An einem Hochsommermorgen saß Scarlett am Fenster ihres Schlafzimmers und sah betrübt die Leiterwagen und Equipagen voller Soldaten und Mädchen mit ihren Chaperons fröhlich die Pfirsichstraße hinunterfahren, um Blätterschmuck für den Basar zu holen, der am Abend zum Besten der Lazarette stattfinden sollte. Auf die schattige rote Straße fielen helle Sonnenflecken durch das Laubgewölbe der Bäume. Die Hufe wirbelten kleine Staubwolken auf. In einem Leiterwagen, der den anderen voranfuhr, saßen vier dicke Farbige mit Äxten, während sich hinten im Wagen die mit Servietten bedeckten Frühstückskörbe und Dutzende von Wassermelonen häuften. Zwei der schwarzen Gesellen waren mit Banjo und Harmonika ausgerüstet und gaben schwungvoll »Wenn ihr es gut haben wollt, kommt zur Kavallerie!« zum besten. Hinter ihnen her strömte die lustige Kavalkade, die Mädchen in leichten geblümten Waschkleidern mit feinen Schals, Häubchen, Handschuhen und Sonnenschirmchen. Alte Damen lächelten zufrieden unter Scherzen und Anrufen von Wagen zu Wagen. Genesende Soldaten, eingekeilt zwischen dicken Chaperons und schlanken Mädchen, die viel Lärm und Wesens um sie machten, 0ffiziere zu Pferde im Schneckenschritt neben den Equipagen, Rädergequietsch und Sporengeklirr, schimmernde goldene Tressen, Fächergewedel und dem Gesang der Farbigen. Ganz Atlanta fuhr über die Pfirsichstraße hinaus, um Laub zu pflücken und ein Picknick zu feiern. »Ganz Atlanta« dachte Scarlett, »nur ich nicht.«
Man winkte ihr fröhlich im Vorbeifahren zu. Sie suchte mit fröhlicher Miene zu antworten, aber es wurde ihr schwer. Mit einem Stich im Herzen hatte es begonnen und stieg nun langsam zum Halse herauf. Jeder ging zum Picknick, nur sie nicht. Und heute abend ging jeder zum Basar und zum Ball, nur sie nicht. Das heißt, nur sie, Pittypat und Melly und all die anderen Unglücksvögel in der Stadt, die Trauer hatten, nicht. Melly machte sich nichts daraus und kam gar nicht auf den Gedanken, daß sie gern hingegangen wäre. Aber Scarlett fühlte den brennenden Schmerz der Entsagung.

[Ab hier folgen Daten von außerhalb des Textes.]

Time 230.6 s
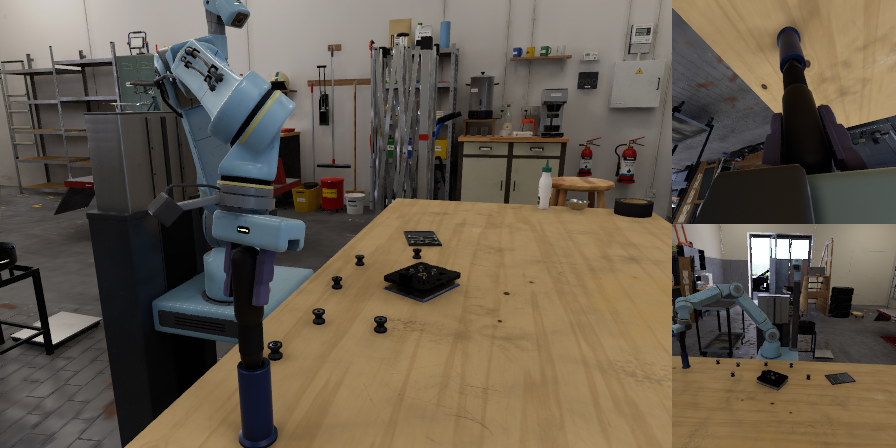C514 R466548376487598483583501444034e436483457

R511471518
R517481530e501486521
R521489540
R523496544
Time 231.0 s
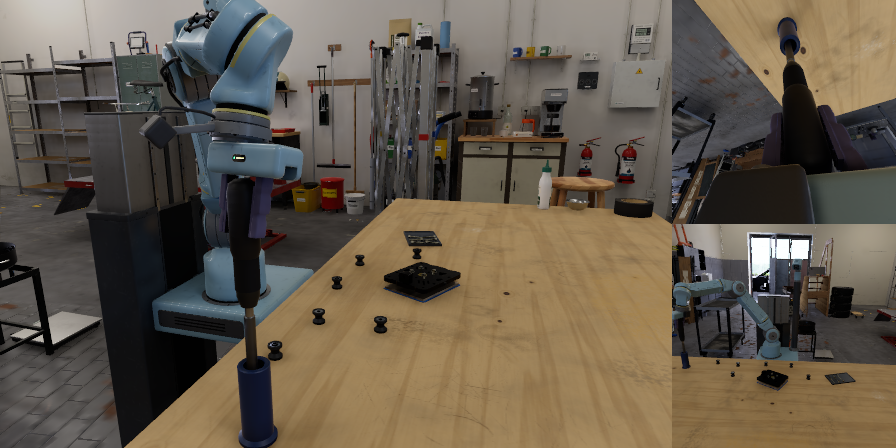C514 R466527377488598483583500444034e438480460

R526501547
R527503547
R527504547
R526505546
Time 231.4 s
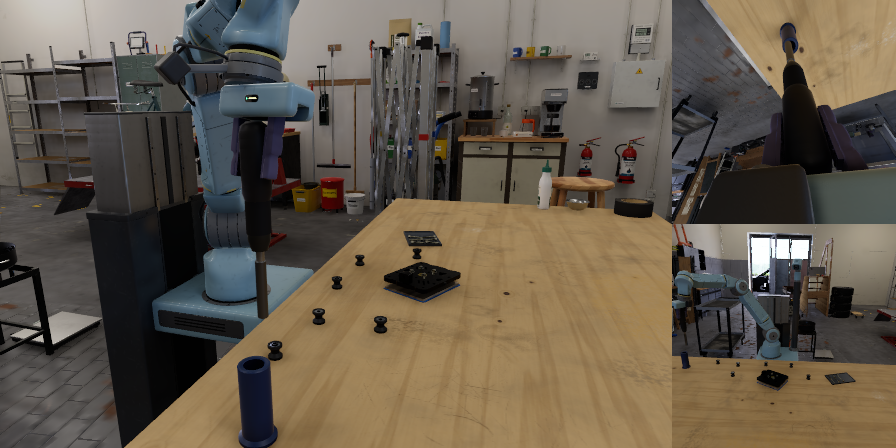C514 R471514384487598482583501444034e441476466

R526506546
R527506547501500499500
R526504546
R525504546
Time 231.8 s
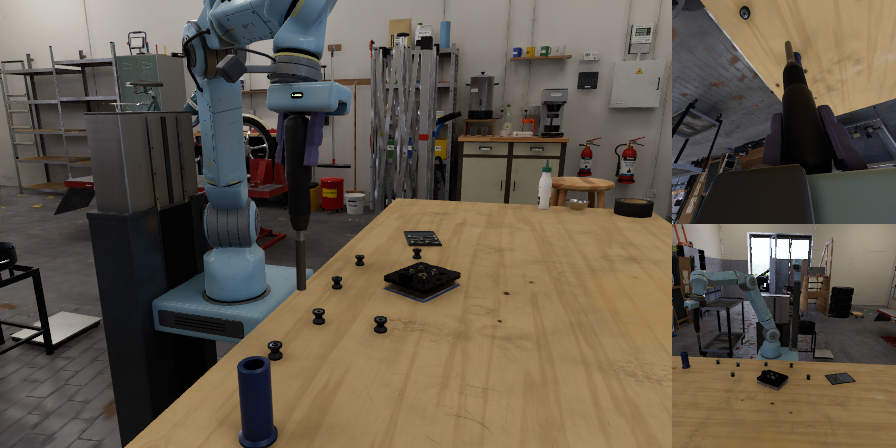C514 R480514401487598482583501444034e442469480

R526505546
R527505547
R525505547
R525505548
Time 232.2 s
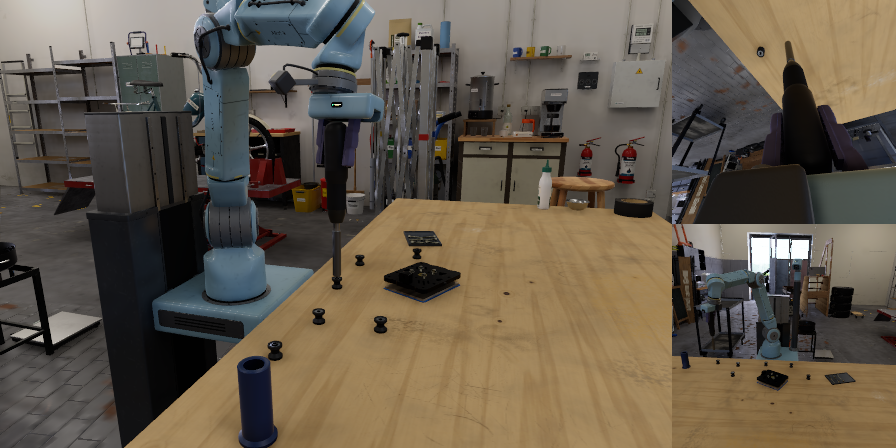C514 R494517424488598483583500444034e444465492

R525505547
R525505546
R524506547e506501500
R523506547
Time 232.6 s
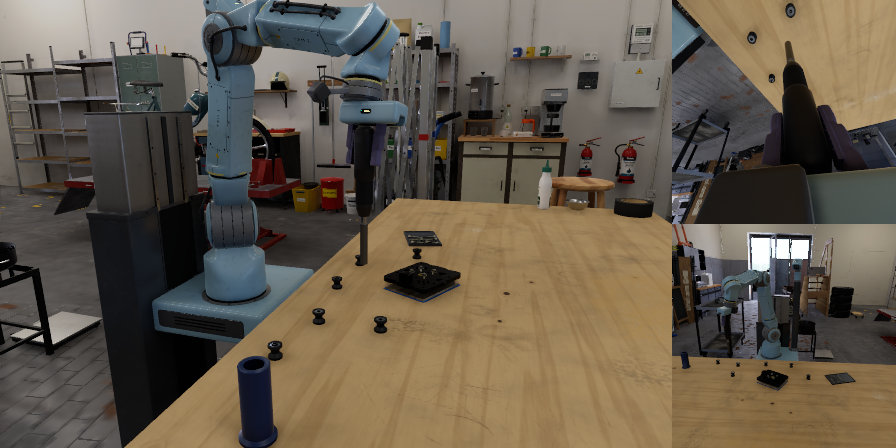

Es war ungerecht. Sie hatte doppelt so schwer wie andere Mädchen in der Stadt gearbeitet, um mit allem für den Basar fertig zu werden, hatte Socken, Babykappen und Halsbinden gestrickt und zahllose Meter Spitzen geklöppelt. Viele Kissenbezüge hatte sie mit der Konfö deriertenflagge bestickt. Die Sterne waren wohl ein wenig schief geworden, einige beinahe rund, andere sechsund sogar siebeneckig, aber es machte sich doch gut. Gestern hatte sie bis zur Erschöpfung in dem alten verstaubten Schuppen eines Waffenarsenals gearbeitet, um die Verkaufsbuden, die an den Wänden entlang errichtet waren, mit buntem Stoff zu verkleiden. Das war rechtschaffene Arbeit und kein Spaß gewesen. Den Damen Merriwether und Elsing zur Hand zu gehen, war niemals ein Spaß, sie sprangen mit ihr u m, als wäre sie eine Schwarze. Dazu mußte sie auch noch mit anhören, wie sie mit der Beliebtheit ihrer Töchter prahlten. Was aber das Schlimmste war, sie hatte sich, als sie Pittypat und Cookie bei den Schichttorten für die Tombola half, zwei Blasen in die Finger gebrannt. Sie hatte gearbeitet wie eine Magd und sollte sich jetzt, wo das Vergnügen anfangen sollte, zurückziehen. Ach, es war hart, daß sie einen toten Mann und ein Kind hatte und von allem Schönen ausgeschlossen war! Noch vor einem Jahre hatte sie getanzt und statt der dunklen Trauer bunte Kleider getragen und war mit drei Burschen so gut wie verlobt gewesen.